9 Year Mortgage: Credit Score Myths Corrected

9 Year Mortgage: Credit Score Myths Corrected

The “credit score” is nothing new; however there are still many misconceptions and myths surrounding them. 9 Year Mortgage wants to help set these myths straight.

Myth #1: You needn’t be concerned about your scores. This myth is based off of the idea that if you are responsible with your finances, you will have a good credit score.

The Truth: Credit scores don’t measure anything but your actual credit usage. Even if you pay all of your bills on time and save money, etc. your score will likely suffer if you do not use any credit. You may not be able to get a loan at all without credit. Even if you don’t plan to ever borrow money, your credit score can be used to determine insurance premiums, down payments required for utilities and rental homes/apartments. Because of this, 9 Year Mortgage knows that it is important to be aware of your credit scores.

Myth #2: You shouldn’t ever close a credit account. 9 Year Mortgage knows that people worry about closing accounts and how that may negatively affect their credit.

The Truth: If you only have a few credit lines open, it is not a great idea to close one of the few accounts you have open.
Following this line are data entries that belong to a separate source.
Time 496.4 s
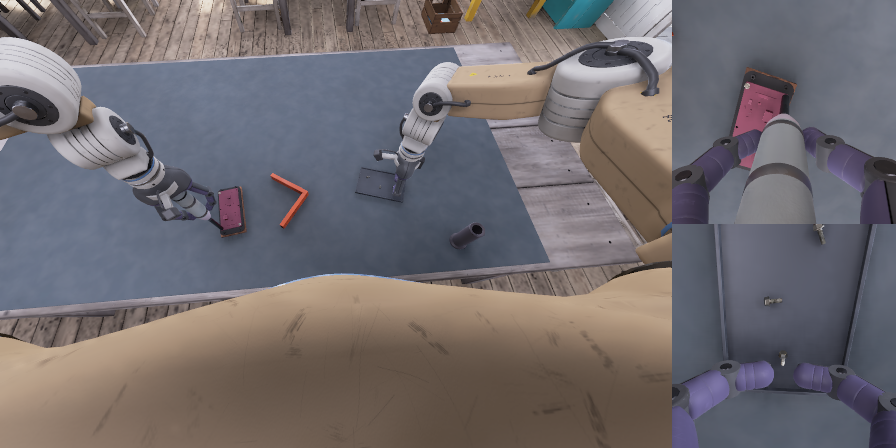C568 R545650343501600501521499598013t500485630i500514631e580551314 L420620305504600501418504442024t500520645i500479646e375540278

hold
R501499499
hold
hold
However, if you have many credit accounts open, closing one will be very unlikely to harm your score at all.

Myth #3: Having too many cards is bad for your credit.

The Truth: In fact, lenders prefer to see more available lines of credit open, because it is a mark of credit trustworthiness. As long as your accounts aren’t all almost maxed out, it is a good thing to have more credit cards.

Myth #4: You need to be in debt to have good scores.

The Truth: 9 Year Mortgage advises that carrying a balance on your credit cards is not necessary. As long as you have and use a couple of credit cards, you will get good scores, even if you pay it off in full every month. (This saves you on interest as well!)

Myth #5: It is bad for your scores to pay off debt.

The Truth: Paying down your debt is actually very good for your scores, because it increases the gap between your credit limit and the amount charged to it. 9 Year Mortgage also thinks it is worth knowing that paying off credit card debt is more effective to raising your credit score than paying off loans faster.

Myth #6: Closed accounts won’t show on a credit report.

The Truth:  Negative marks on your credit, even those from closed accounts, can remain on your report for up to seven years. The good news is that neutral or positive accounts can be reported forever.

Myth #7: Checking your credit hurts your credit.

The Truth: 9 Year Mortgage knows that this is one of the more stubborn myths about credit scores. In fact, checking your score from any legitimate site will not affect your scores. The federally mandated site for checking your score each year is www.annualcreditreport.com.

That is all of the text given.